Q: What hooks are there for debugging purposes?
A: The MCAPI specification doesn't detail any hooks for debugging purposes.

Q: In a system in which IP packets are sent from one core to another, can the message passing interface work?
A: MCAPI is suitable for this case and could use the TCP/IP stack as the underlying transport layer for transmitting/receiving IP packets across cores.

Q: Are both sampling and queuing message behavior supported?
A: This is up to the underlying implementation; both polling and queuing can be supported.

Q: Applications written to use MCAPI but written on cores with different endianess would not necessarily be endian-compatible. How are endian and integer size differences addressed?
A: The MCAPI specification does not provide a mechanism for endian conversion. Each implementation should document how endian conversion is handled for that solution.

Q: How can MCAPI be used in SMP environment?
A: MCAPI has little relevance in SMP, as the operating system should seamlessly handle communication across threads on the distributed cores; however, if the system is divided to use SMP on some cores and AMP on other cores, the SMP cores could communicate with the AMP cores using MCAPI. In an SMP environment Poly-Messenger/MCAPI nodes are the equivalent of a process and can be scheduled by the SMP OS like any other process. When an application is MCAPI enabled, the application or part of the application could also be run in AMP mode.

Q: Can multiple channels on multiple cores communication be handled and how?
A: MCAPI was designed to allow simultaneous channel connections across nodes. Any constraints in this ability would be at the underlying transport layer. MCAPI can handle multiple channels, but the underlying transport layer may not. This should be clearly documented by the individual implementation.
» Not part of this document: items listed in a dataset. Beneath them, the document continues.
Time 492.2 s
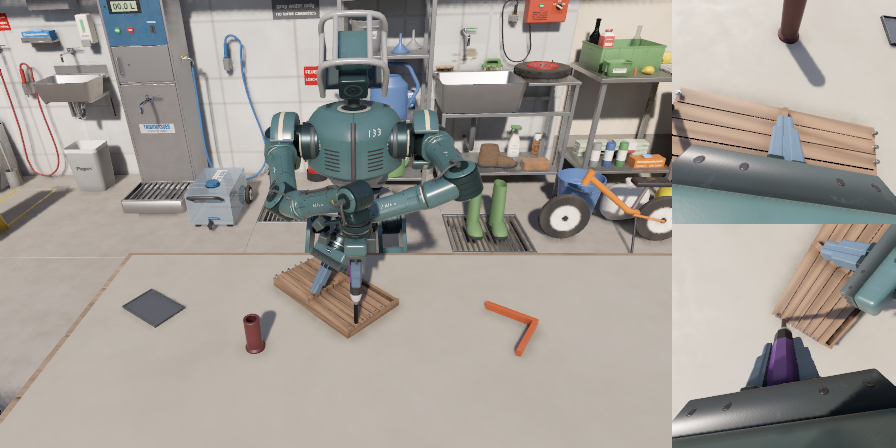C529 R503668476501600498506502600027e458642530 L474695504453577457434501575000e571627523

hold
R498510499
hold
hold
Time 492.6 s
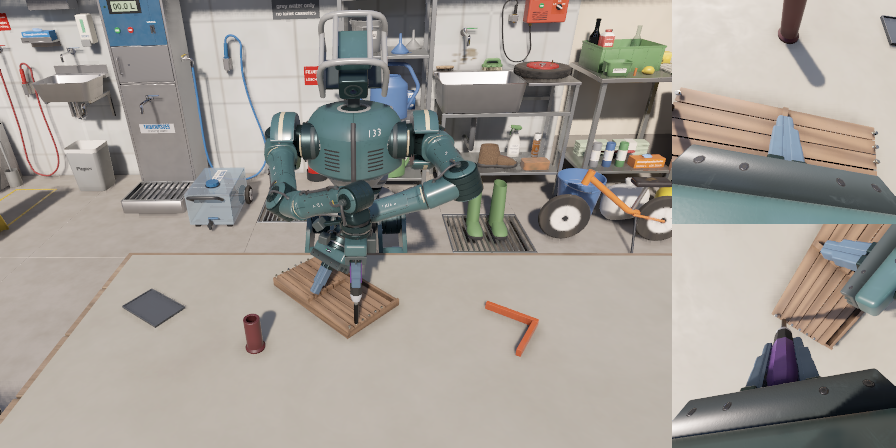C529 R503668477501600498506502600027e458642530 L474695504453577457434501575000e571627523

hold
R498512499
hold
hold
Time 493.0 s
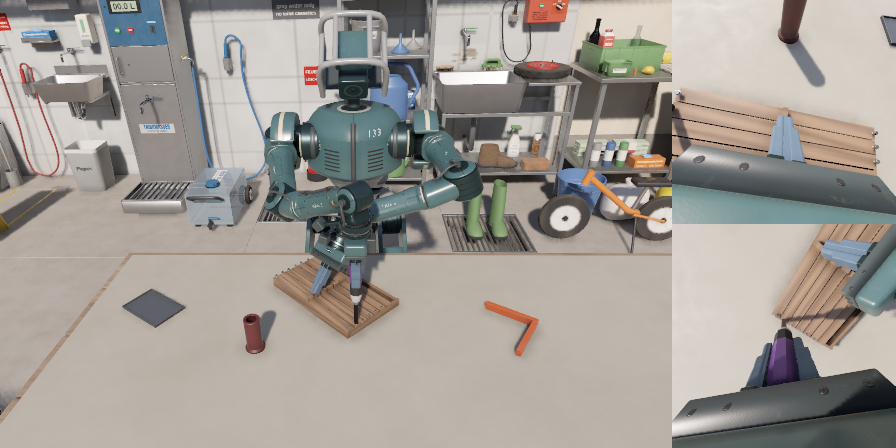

Q: Since hierarchy is used, how are lead domain and lead node managed?
A: The programmer must manage the notion of lead domain and/or node at design time.

Q: Why does MCAPI support master/slave and not client server?
A: MCAPI is a client / server model. A channel endpoint is used to either send or receive data. A message endpoint can be used to send and receive data.

Q: For message sending, does the MCAPI specification deal with message conflicts? It includes a priority variable, but what about multiple messages being sent to a node with the same priority?
A: Priority can be specified on a per-message basis when using MCAPI connectionless messages or for a connection when using packet or scalar channels. The individual implementation determines how the transport layer handles the prioritization of incoming packets. Priority conflicts are handled by the underlying transport driver and should be documented by the vendor.

Q: Is out-of-order memory writes handled by MCAPI?
A: This issue is specific to the individual transport layer driver.

Q: How is MCAPI different when going over Ethernet compared to socket communication between two processes on two cores in AMP configuration?
A: It would be beneficial to use the MCAPI services to limit changes required to the application if the underlying transport layer changes in a future revision of the software or if the same application layer software is used on different devices with varying transport layers.

Q: Can domains be hierarchical, other domains under domains?
A: MCAPI domains do not offer that level of granularity, as each domain exists at the same level in the topology. However, each domain does not have to be reachable from all other domains.

Q: Can MCAPI be used to implement locking mechanisms across AMP shared memory areas?
A: MCAPI can be used to send / receive any data across nodes in a system. This messaging architecture could be used to coordinate locking across nodes, but MCAPI does not inherently provide such services.

Q: Is it possible to send messages in non-blocking mode or blocking with timeout?
A: The MCAPI specification provides symmetric blocking and non-blocking routines for connectionless message and packet channel send / receive routines. The user can also configure a timeout for blocking calls.

Q: Does MCAPI have support for security, having to deal with multiple OSes?
A: MCAPI does not handle any sort of operating system partitioning.